En 2010, la Faculté a reçu une bourse du gouvernement russe, dans le cadre du programme « Megagrant », pour un projet de recherche intitulé « Retour en Europe : élites russes et innovations européennes, normes et modèles (du XVIIIème siècle au début du XXème) ». Dans le cadre de ce projet a été constitué en 2013 un Laboratoire d’archivistique, dont la direction scientifique est assurée par Mme Marie-Pierre Rey, Professeur d’Histoire russe et soviétique à l’Université Paris-1, Directrice du Centre de Recherches en Histoire des Slaves. Le responsable du projet au sein de l’Université fédérale de l’Oural est le Professeur Dmitri Alexeïevitch Rédine, spécialiste internationalement reconnu de la période de Pierre le Grand.
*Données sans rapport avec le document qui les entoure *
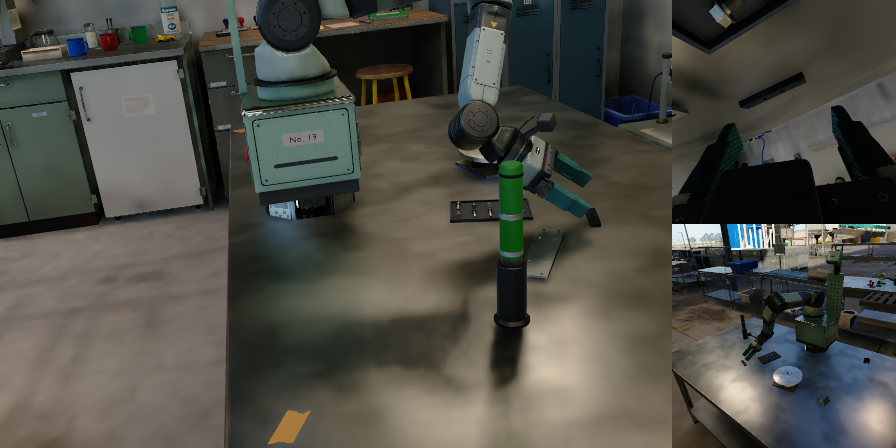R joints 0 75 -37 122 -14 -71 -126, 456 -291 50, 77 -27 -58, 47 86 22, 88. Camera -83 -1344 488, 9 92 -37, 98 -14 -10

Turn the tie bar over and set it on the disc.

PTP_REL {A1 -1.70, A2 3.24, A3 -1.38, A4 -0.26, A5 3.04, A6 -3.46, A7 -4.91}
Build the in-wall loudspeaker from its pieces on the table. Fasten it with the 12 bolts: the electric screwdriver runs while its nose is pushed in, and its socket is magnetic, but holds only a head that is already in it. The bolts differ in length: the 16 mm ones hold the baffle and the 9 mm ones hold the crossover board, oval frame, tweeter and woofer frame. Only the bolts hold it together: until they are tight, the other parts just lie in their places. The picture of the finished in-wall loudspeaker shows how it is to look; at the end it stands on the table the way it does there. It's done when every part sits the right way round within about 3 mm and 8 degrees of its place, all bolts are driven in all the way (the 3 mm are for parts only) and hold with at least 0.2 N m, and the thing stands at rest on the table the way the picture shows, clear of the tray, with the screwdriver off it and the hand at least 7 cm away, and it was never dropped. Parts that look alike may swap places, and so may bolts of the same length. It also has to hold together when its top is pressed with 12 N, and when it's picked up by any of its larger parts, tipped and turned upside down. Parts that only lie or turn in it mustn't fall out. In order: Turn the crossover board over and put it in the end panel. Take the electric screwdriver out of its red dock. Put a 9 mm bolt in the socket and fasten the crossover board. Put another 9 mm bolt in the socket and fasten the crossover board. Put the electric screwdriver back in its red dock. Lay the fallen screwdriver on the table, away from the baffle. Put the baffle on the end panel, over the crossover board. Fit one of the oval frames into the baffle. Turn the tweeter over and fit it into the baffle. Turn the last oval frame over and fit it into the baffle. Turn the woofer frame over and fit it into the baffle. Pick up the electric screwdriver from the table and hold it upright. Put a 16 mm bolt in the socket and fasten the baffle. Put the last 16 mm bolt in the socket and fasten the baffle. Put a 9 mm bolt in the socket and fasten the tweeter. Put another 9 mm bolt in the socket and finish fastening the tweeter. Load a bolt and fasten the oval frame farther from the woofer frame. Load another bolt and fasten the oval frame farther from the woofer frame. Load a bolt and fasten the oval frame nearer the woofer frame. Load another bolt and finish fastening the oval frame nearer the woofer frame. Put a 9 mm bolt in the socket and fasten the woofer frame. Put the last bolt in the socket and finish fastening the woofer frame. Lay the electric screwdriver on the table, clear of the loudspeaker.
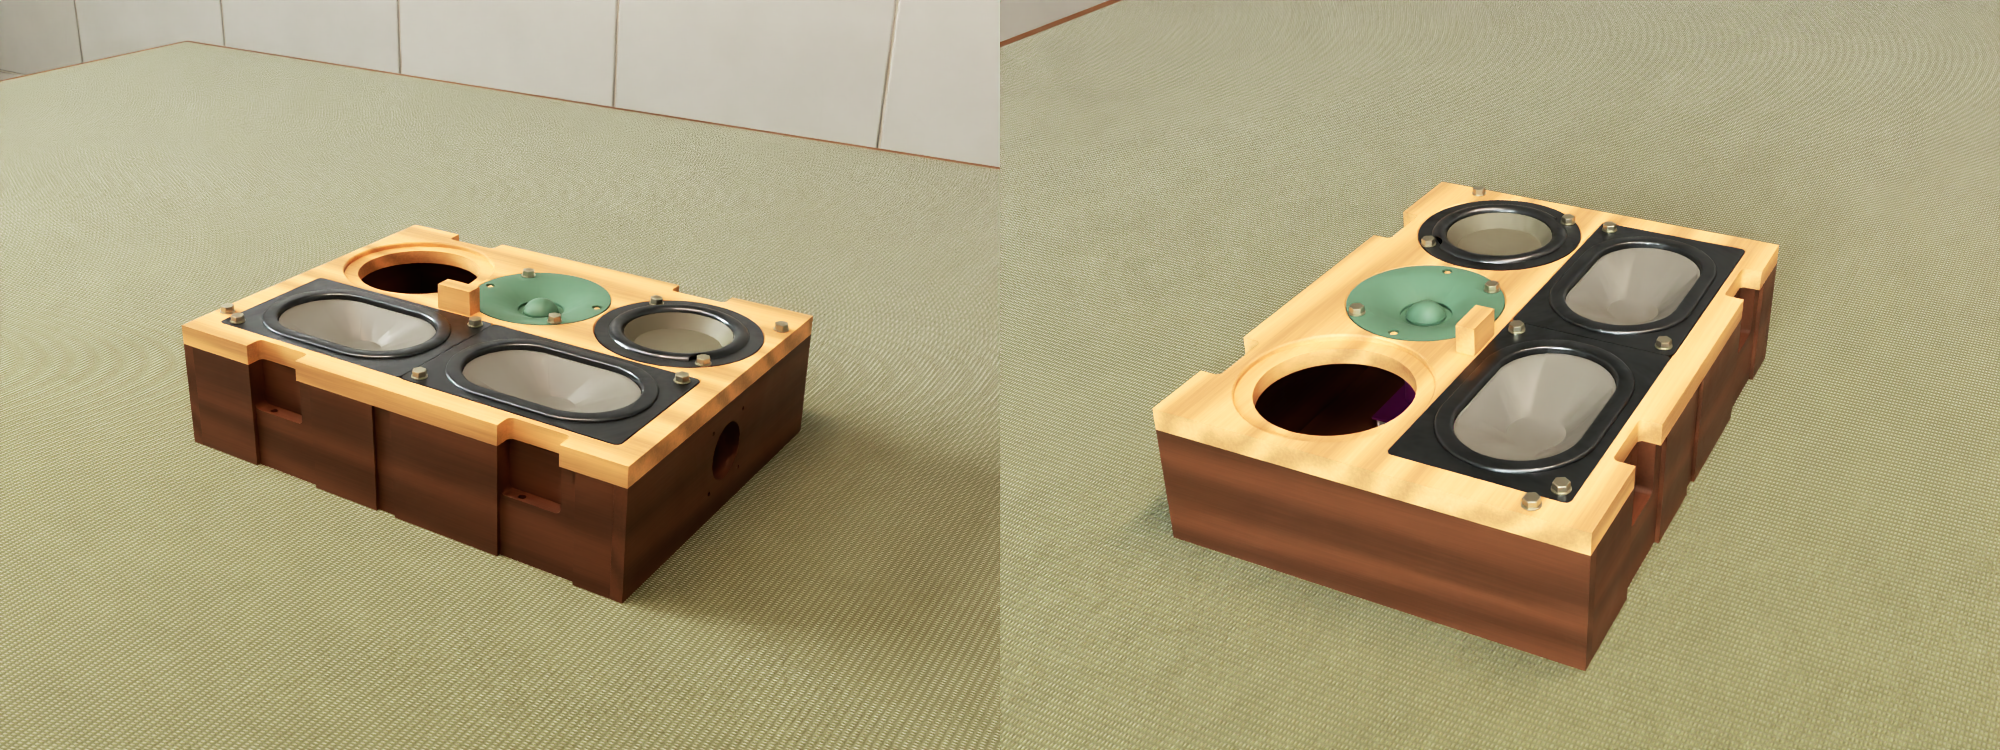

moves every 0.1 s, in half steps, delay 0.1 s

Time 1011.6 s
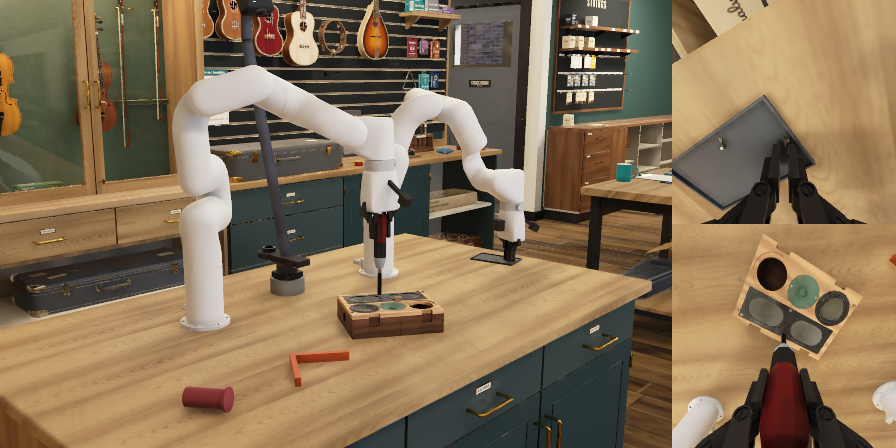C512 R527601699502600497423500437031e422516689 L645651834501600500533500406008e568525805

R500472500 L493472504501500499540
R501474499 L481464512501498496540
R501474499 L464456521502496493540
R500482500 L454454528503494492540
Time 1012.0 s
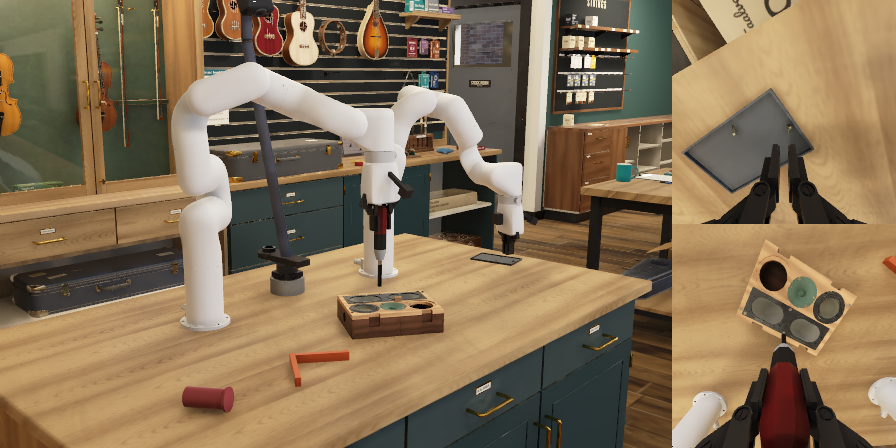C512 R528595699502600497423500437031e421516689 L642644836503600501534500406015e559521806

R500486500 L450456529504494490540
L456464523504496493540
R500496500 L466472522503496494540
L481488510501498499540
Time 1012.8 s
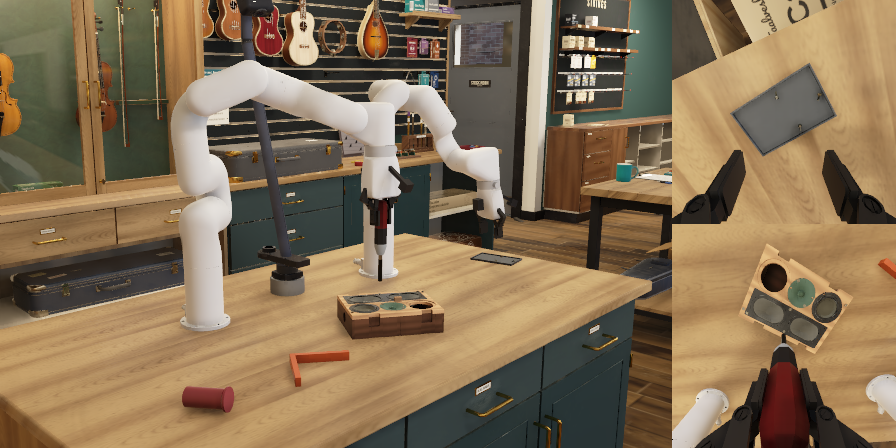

Toujours dans le cadre de ce projet, sont organisées des missions de chercheurs à l’étranger, notamment en France. A partir de l’automne 2017, un programme de master-pro en un an débutera, qui permettra à des étudiants en histoire d’étudier en France avec un enseignement théorique au premier semestre, suivi de cours pratiques au semestre suivant. A l’issue de cette année les étudiants pourront obtenir un diplôme de master de la Sorbonne.

Depuis 2013 est publié la revue Quaestio Rossica, dont la rédactrice en chef est Mme Francine-Dominique Liechtenhan, par ailleurs nommée à l’automne 2015 Vice-Rectrice de l’UrFU chargée des questions de recherche scientifique en sciences humaines, sociales et économiques.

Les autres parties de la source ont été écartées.